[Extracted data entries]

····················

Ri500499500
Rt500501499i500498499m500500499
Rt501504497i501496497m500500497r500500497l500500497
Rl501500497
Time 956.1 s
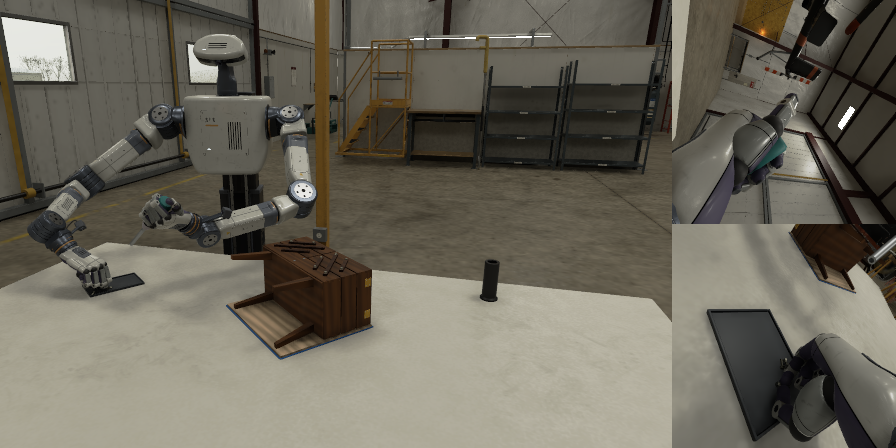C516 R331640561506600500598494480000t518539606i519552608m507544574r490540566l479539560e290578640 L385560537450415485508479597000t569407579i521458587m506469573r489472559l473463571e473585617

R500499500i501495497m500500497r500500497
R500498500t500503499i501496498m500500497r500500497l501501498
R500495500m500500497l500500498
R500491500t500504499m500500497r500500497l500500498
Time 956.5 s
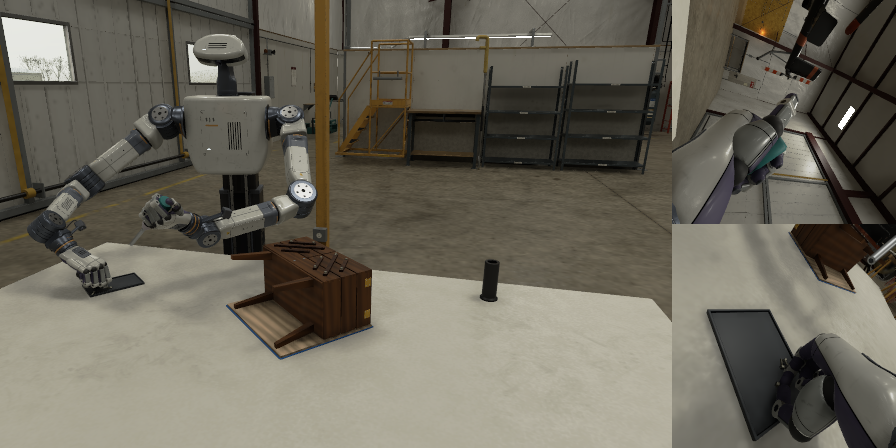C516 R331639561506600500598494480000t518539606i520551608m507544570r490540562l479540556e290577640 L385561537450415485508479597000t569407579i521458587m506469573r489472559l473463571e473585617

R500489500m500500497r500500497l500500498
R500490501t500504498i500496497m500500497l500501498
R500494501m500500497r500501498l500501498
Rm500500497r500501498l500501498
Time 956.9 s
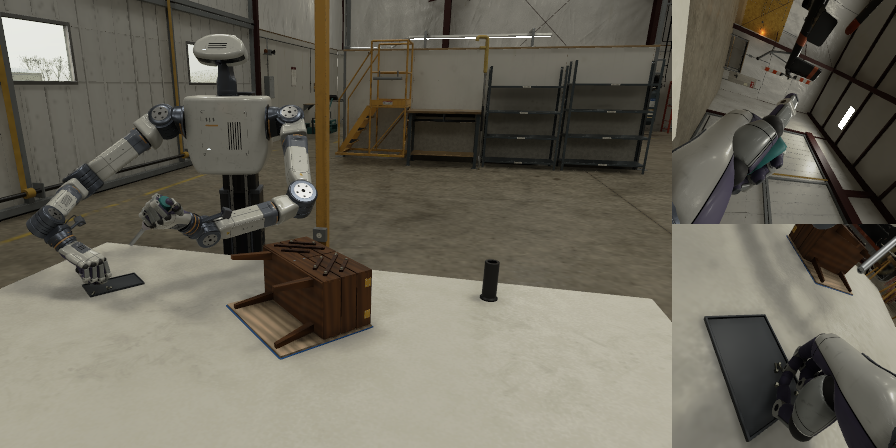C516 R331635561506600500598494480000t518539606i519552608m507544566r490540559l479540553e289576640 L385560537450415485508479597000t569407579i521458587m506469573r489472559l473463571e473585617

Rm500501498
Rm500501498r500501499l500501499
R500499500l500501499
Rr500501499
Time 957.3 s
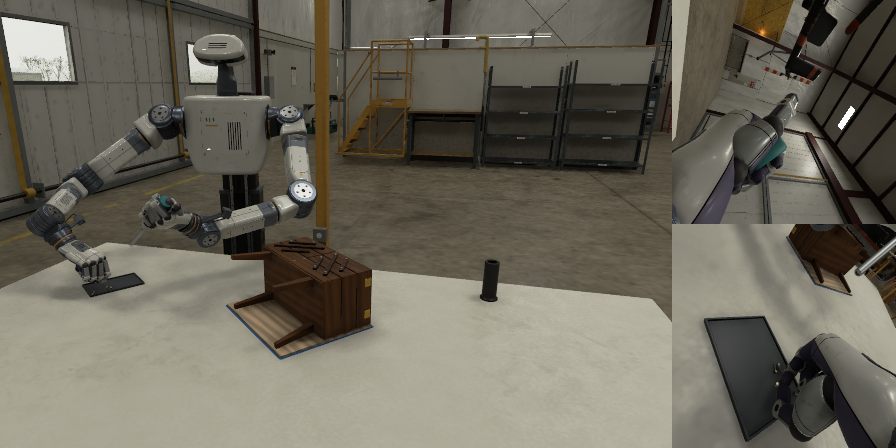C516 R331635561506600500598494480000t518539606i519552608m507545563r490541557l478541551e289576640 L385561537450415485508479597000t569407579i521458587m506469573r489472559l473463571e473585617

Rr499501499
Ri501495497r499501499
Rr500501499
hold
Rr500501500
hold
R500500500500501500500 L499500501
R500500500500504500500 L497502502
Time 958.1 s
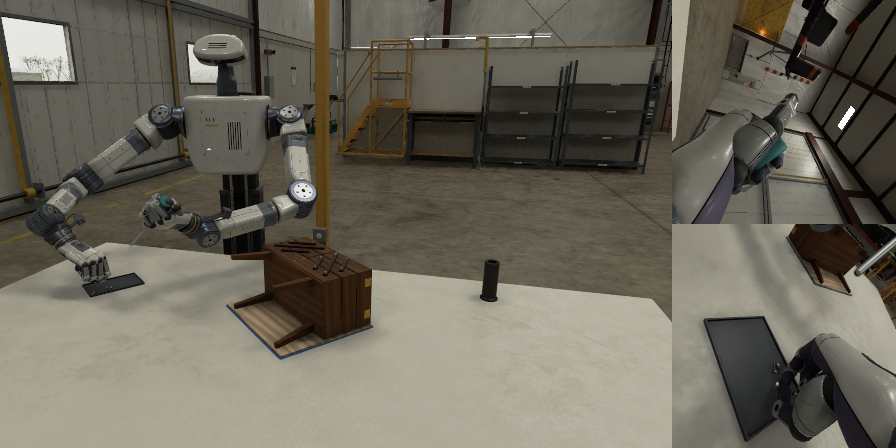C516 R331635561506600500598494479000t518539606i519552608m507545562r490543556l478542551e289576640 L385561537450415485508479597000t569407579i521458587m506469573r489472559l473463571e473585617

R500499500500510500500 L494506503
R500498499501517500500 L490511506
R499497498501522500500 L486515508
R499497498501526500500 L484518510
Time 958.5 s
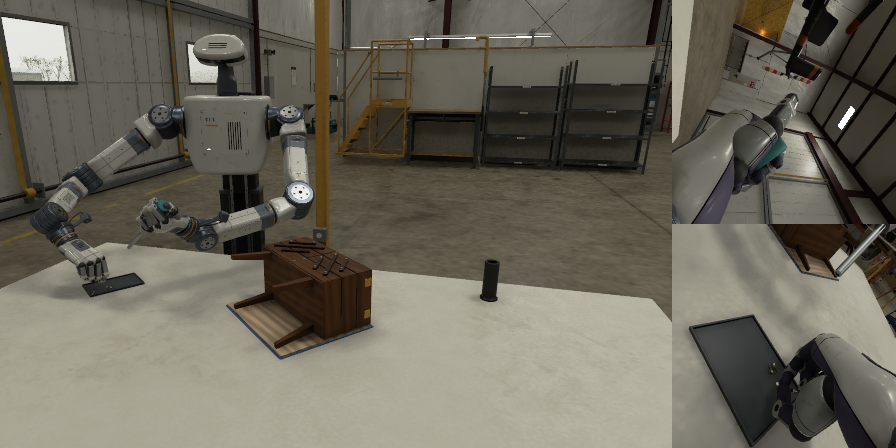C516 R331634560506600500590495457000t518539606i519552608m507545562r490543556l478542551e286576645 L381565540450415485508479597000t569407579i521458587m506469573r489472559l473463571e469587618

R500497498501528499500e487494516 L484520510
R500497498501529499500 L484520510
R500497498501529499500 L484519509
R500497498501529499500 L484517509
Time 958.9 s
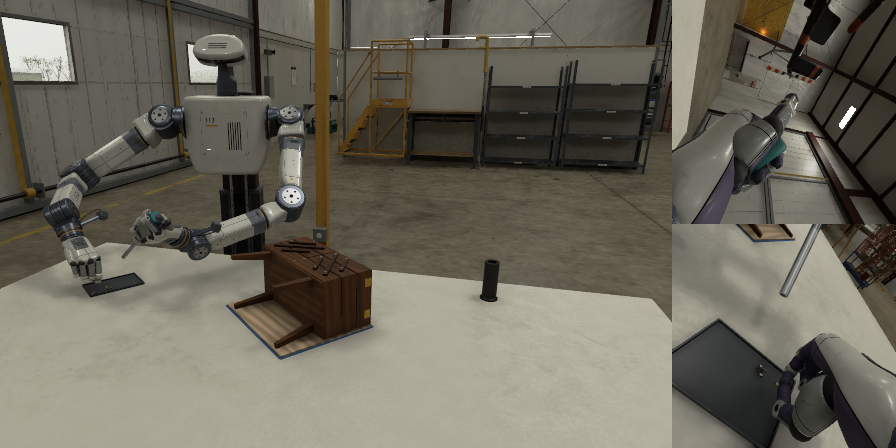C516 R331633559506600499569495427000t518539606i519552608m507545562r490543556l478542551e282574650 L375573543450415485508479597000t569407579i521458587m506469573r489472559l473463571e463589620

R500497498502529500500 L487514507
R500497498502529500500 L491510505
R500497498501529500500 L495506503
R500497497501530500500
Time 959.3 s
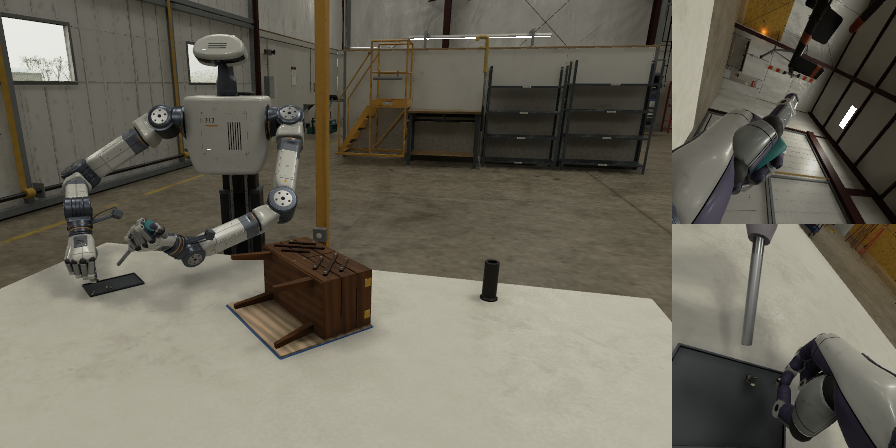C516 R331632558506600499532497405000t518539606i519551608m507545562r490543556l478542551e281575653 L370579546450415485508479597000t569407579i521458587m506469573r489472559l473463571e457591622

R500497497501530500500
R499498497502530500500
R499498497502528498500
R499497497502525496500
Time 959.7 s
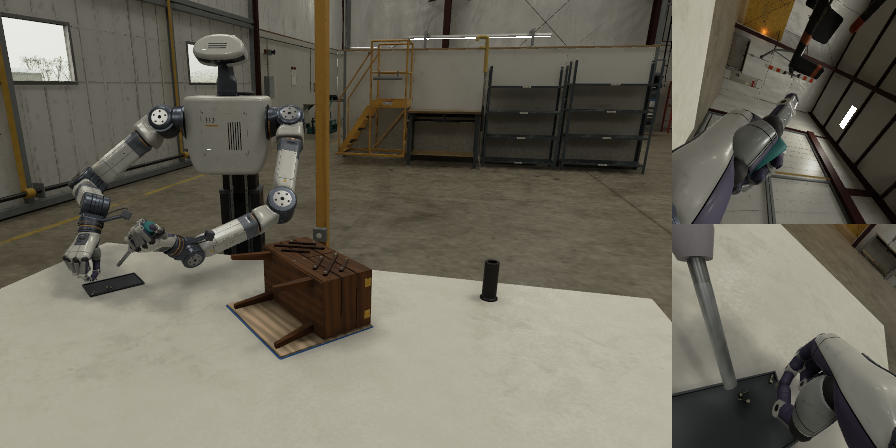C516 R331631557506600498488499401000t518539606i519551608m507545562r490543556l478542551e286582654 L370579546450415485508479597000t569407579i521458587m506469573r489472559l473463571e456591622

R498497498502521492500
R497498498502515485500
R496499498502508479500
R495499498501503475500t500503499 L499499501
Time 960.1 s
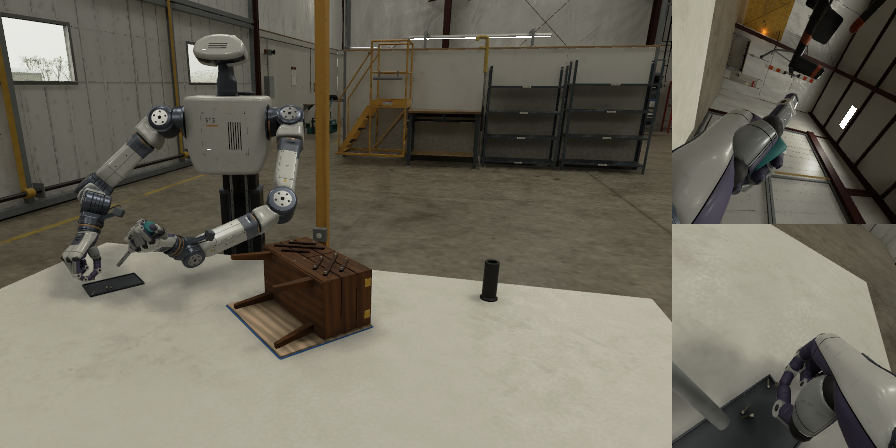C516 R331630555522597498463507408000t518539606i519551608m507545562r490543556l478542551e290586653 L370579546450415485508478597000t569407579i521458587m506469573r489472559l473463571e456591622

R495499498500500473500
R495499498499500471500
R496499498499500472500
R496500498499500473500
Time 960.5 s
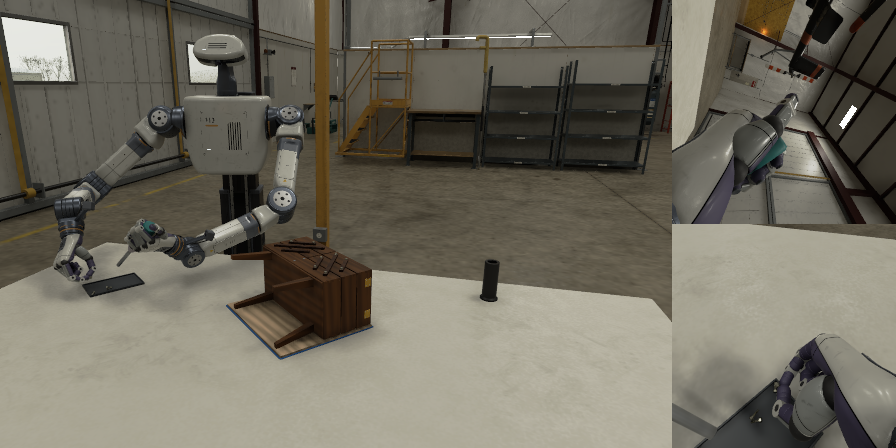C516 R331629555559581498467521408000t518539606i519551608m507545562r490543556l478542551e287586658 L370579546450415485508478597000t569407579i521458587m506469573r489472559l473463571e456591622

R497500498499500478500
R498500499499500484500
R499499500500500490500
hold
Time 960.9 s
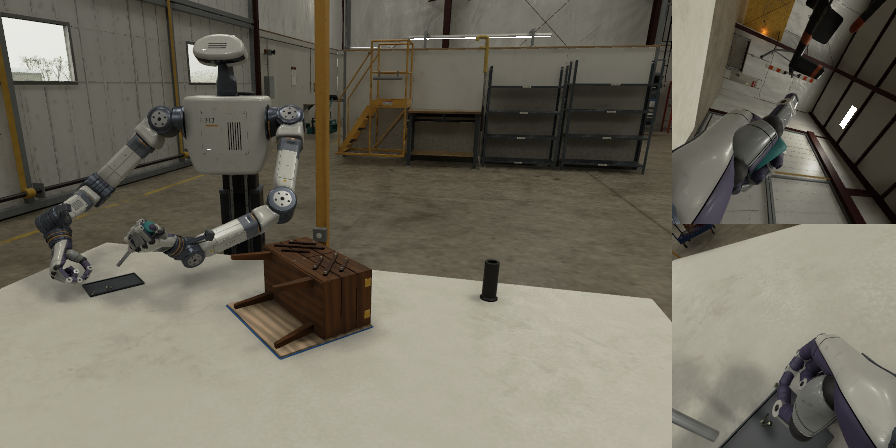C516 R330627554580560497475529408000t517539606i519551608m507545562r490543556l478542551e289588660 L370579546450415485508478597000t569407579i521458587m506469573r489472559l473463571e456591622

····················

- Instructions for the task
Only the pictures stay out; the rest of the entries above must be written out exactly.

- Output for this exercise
Ri500499500
Rt500501499i500498499m500500499
Rt501504497i501496497m500500497r500500497l500500497
Rl501500497
Time 956.1 s
C516 R331640561506600500598494480000t518539606i519552608m507544574r490540566l479539560e290578640 L385560537450415485508479597000t569407579i521458587m506469573r489472559l473463571e473585617

R500499500i501495497m500500497r500500497
R500498500t500503499i501496498m500500497r500500497l501501498
R500495500m500500497l500500498
R500491500t500504499m500500497r500500497l500500498
Time 956.5 s
C516 R331639561506600500598494480000t518539606i520551608m507544570r490540562l479540556e290577640 L385561537450415485508479597000t569407579i521458587m506469573r489472559l473463571e473585617

R500489500m500500497r500500497l500500498
R500490501t500504498i500496497m500500497l500501498
R500494501m500500497r500501498l500501498
Rm500500497r500501498l500501498
Time 956.9 s
C516 R331635561506600500598494480000t518539606i519552608m507544566r490540559l479540553e289576640 L385560537450415485508479597000t569407579i521458587m506469573r489472559l473463571e473585617

Rm500501498
Rm500501498r500501499l500501499
R500499500l500501499
Rr500501499
Time 957.3 s
C516 R331635561506600500598494480000t518539606i519552608m507545563r490541557l478541551e289576640 L385561537450415485508479597000t569407579i521458587m506469573r489472559l473463571e473585617

Rr499501499
Ri501495497r499501499
Rr500501499
hold
Rr500501500
hold
R500500500500501500500 L499500501
R500500500500504500500 L497502502
Time 958.1 s
C516 R331635561506600500598494479000t518539606i519552608m507545562r490543556l478542551e289576640 L385561537450415485508479597000t569407579i521458587m506469573r489472559l473463571e473585617

R500499500500510500500 L494506503
R500498499501517500500 L490511506
R499497498501522500500 L486515508
R499497498501526500500 L484518510
Time 958.5 s
C516 R331634560506600500590495457000t518539606i519552608m507545562r490543556l478542551e286576645 L381565540450415485508479597000t569407579i521458587m506469573r489472559l473463571e469587618

R500497498501528499500e487494516 L484520510
R500497498501529499500 L484520510
R500497498501529499500 L484519509
R500497498501529499500 L484517509
Time 958.9 s
C516 R331633559506600499569495427000t518539606i519552608m507545562r490543556l478542551e282574650 L375573543450415485508479597000t569407579i521458587m506469573r489472559l473463571e463589620

R500497498502529500500 L487514507
R500497498502529500500 L491510505
R500497498501529500500 L495506503
R500497497501530500500
Time 959.3 s
C516 R331632558506600499532497405000t518539606i519551608m507545562r490543556l478542551e281575653 L370579546450415485508479597000t569407579i521458587m506469573r489472559l473463571e457591622

R500497497501530500500
R499498497502530500500
R499498497502528498500
R499497497502525496500
Time 959.7 s
C516 R331631557506600498488499401000t518539606i519551608m507545562r490543556l478542551e286582654 L370579546450415485508479597000t569407579i521458587m506469573r489472559l473463571e456591622

R498497498502521492500
R497498498502515485500
R496499498502508479500
R495499498501503475500t500503499 L499499501
Time 960.1 s
C516 R331630555522597498463507408000t518539606i519551608m507545562r490543556l478542551e290586653 L370579546450415485508478597000t569407579i521458587m506469573r489472559l473463571e456591622

R495499498500500473500
R495499498499500471500
R496499498499500472500
R496500498499500473500
Time 960.5 s
C516 R331629555559581498467521408000t518539606i519551608m507545562r490543556l478542551e287586658 L370579546450415485508478597000t569407579i521458587m506469573r489472559l473463571e456591622

R497500498499500478500
R498500499499500484500
R499499500500500490500
hold
Time 960.9 s
C516 R330627554580560497475529408000t517539606i519551608m507545562r490543556l478542551e289588660 L370579546450415485508478597000t569407579i521458587m506469573r489472559l473463571e456591622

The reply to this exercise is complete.